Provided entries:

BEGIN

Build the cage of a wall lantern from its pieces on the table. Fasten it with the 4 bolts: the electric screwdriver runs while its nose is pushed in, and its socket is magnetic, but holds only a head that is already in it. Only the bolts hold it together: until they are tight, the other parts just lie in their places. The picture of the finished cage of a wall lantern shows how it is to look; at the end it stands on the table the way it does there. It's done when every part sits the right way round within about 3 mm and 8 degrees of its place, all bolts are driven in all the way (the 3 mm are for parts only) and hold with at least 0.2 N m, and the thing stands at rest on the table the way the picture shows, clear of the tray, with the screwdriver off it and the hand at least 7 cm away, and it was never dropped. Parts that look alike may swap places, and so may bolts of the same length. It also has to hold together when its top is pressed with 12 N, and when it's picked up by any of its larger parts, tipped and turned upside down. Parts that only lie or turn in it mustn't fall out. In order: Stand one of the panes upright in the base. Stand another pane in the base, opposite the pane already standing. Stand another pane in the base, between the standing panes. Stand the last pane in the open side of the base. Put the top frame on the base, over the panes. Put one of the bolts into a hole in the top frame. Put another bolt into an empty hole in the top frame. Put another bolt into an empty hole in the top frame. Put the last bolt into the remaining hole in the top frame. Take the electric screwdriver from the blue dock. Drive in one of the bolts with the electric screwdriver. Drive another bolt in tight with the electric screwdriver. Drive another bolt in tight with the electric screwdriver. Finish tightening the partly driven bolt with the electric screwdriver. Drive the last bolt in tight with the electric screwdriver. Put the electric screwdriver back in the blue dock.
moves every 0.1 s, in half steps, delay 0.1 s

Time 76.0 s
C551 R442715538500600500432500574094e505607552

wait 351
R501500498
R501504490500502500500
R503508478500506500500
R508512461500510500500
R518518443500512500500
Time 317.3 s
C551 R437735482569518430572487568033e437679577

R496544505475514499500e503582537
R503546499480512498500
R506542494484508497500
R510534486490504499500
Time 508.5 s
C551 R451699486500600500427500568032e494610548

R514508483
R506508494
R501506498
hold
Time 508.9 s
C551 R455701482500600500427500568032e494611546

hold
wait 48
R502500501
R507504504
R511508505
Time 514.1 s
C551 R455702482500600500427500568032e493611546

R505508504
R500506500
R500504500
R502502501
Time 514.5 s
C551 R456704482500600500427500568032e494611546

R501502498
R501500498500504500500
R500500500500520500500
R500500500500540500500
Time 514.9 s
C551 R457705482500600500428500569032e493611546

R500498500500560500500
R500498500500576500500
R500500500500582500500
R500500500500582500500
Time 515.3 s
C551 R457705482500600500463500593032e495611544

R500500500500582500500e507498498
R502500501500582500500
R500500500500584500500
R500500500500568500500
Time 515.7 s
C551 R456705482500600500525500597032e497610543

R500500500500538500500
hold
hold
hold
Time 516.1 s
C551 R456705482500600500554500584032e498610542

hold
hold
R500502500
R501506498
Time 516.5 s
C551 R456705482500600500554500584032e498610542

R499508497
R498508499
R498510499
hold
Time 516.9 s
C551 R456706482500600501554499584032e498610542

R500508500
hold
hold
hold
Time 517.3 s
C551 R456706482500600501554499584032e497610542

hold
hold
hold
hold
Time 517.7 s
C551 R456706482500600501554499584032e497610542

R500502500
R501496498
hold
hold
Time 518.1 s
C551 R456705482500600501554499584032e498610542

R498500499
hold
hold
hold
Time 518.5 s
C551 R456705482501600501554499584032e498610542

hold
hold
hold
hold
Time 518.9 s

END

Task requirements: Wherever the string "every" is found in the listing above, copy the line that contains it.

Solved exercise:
Build the cage of a wall lantern from its pieces on the table. Fasten it with the 4 bolts: the electric screwdriver runs while its nose is pushed in, and its socket is magnetic, but holds only a head that is already in it. Only the bolts hold it together: until they are tight, the other parts just lie in their places. The picture of the finished cage of a wall lantern shows how it is to look; at the end it stands on the table the way it does there. It's done when every part sits the right way round within about 3 mm and 8 degrees of its place, all bolts are driven in all the way (the 3 mm are for parts only) and hold with at least 0.2 N m, and the thing stands at rest on the table the way the picture shows, clear of the tray, with the screwdriver off it and the hand at least 7 cm away, and it was never dropped. Parts that look alike may swap places, and so may bolts of the same length. It also has to hold together when its top is pressed with 12 N, and when it's picked up by any of its larger parts, tipped and turned upside down. Parts that only lie or turn in it mustn't fall out. In order: Stand one of the panes upright in the base. Stand another pane in the base, opposite the pane already standing. Stand another pane in the base, between the standing panes. Stand the last pane in the open side of the base. Put the top frame on the base, over the panes. Put one of the bolts into a hole in the top frame. Put another bolt into an empty hole in the top frame. Put another bolt into an empty hole in the top frame. Put the last bolt into the remaining hole in the top frame. Take the electric screwdriver from the blue dock. Drive in one of the bolts with the electric screwdriver. Drive another bolt in tight with the electric screwdriver. Drive another bolt in tight with the electric screwdriver. Finish tightening the partly driven bolt with the electric screwdriver. Drive the last bolt in tight with the electric screwdriver. Put the electric screwdriver back in the blue dock.
moves every 0.1 s, in half steps, delay 0.1 s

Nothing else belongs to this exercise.